Ordinary Cubans for a Democratic World / Ignacio Estrada

By: Ignacio Estrada

Havana, Cuba. There have not been many Cubans since the immigration reforms who have taken a plane to the democratic world, to fulfill the role of true doves or pigeons, messengers from a nation that through them sends a message to each person who is a lover of freedom.

The country is proud to see them sending the message of a nation that for years longed to describe it, and has been forced to do so through alternative media. The real-time Cuba is being told in these moment by those who did not hesitate for a moment to board the first aircraft to, go to fulfill a noble task which, rather than enrichment, we will see what consequences it brings them when they return to our island?

There are many who cackle and try with the old tricks of the past to distort this reality that is already being experienced by the protagonists, followed by countless citizens of this universe and collected in the few media that exist.

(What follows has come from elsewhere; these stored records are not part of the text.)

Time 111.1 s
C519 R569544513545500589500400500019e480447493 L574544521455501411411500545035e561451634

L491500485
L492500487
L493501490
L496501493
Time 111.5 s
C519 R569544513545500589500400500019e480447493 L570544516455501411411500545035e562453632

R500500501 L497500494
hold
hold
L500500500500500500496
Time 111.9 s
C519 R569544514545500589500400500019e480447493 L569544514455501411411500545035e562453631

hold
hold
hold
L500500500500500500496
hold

People who pose as doves or pigeons have names, and no matter how much time they spend burning the midnight oil like many say, confronting the Cuban regime. The important thing is not only are journalists, writers, administrators, bloggers and human rights activists, above all this. They are courageous Cubans who do not hesitate for a moment, to call things by their name.

Each one is an example of the wider thinking of Cuban civil society, from the intelligentsia to those who peacefully take to the streets to demand the release of their loved ones armed with the unique weapon of a gladiolus.

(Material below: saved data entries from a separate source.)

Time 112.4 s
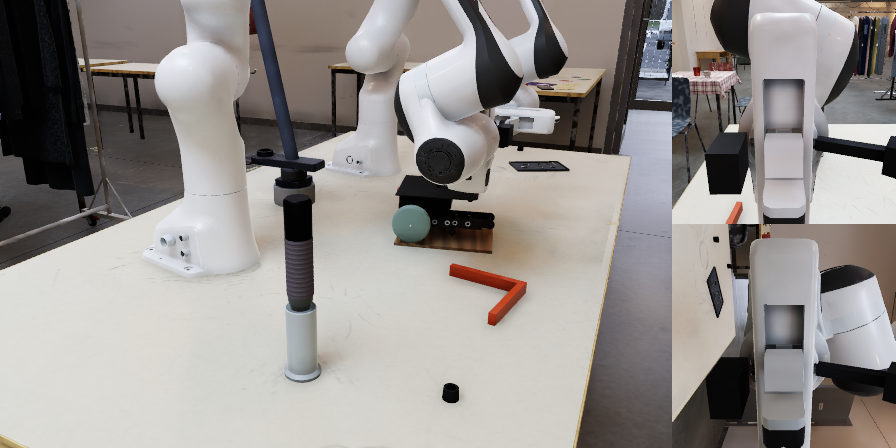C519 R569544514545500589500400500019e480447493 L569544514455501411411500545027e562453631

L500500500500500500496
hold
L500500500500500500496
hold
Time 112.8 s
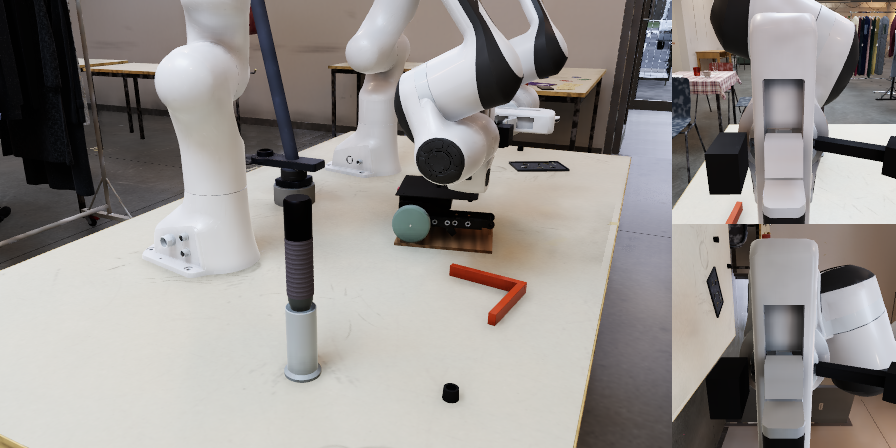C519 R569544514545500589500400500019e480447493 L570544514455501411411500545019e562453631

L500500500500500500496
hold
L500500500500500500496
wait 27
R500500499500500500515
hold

Berta Soler, Yoani Sanchez, Rosa Maria Paya, Orlando Luis Pardo Lazo and Eleicer Avila belong to different generations and also have different thoughts and political currents. But only one truth unites them and that’s what matters, it is this which makes them the protagonists of what I now want to call a real Operation Truth.

The recognition was not enough to honor these who weren’t even for an instant those who cried, “I won’t travel!” “I’ll want to see what happens to the first ones who travel and who then return, and then I’ll travel!” Words that many repeated although looking at some of those boarding one of those steel birds, which for decades has been the dream of Cubans.

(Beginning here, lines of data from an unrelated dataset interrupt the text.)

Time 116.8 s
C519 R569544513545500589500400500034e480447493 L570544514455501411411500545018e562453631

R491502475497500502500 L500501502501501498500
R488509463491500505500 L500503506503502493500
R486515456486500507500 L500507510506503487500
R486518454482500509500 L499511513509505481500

What each expresses during their journey, the way in which they do it, is as if they are fully entitled to exercise the right of freedom of expression. A right that is only paraphrased in the alternative media on the island.

I am also one of those who wish to travel, I am among those who want to narrate our daily lives not only as a communicator, nor as Cuban more than this, I would like to do it from my point of view as a person living with HIV/AIDS for 12 years. I have a passport, but I have no money now, I trust in God and friends I also, at the right time, will be able to leave and tell the truth of the community.

Whoever criticizes, criticize the history already written. We will only achieve part of it when with tears, sweat and blood we can also write our own page.

In my note I do not want to ask a vow of silence from anyone, on the contrary I want to urge them to write beyond any personal grudge or professional envy. We don’t all have to thing and say we have the right to be diverse.

We recognize that these Cubans are in these moments those who are fulfilling Pope John Paul’s words, Open the Doors of Cuba to the World. Making their way through the democratic world.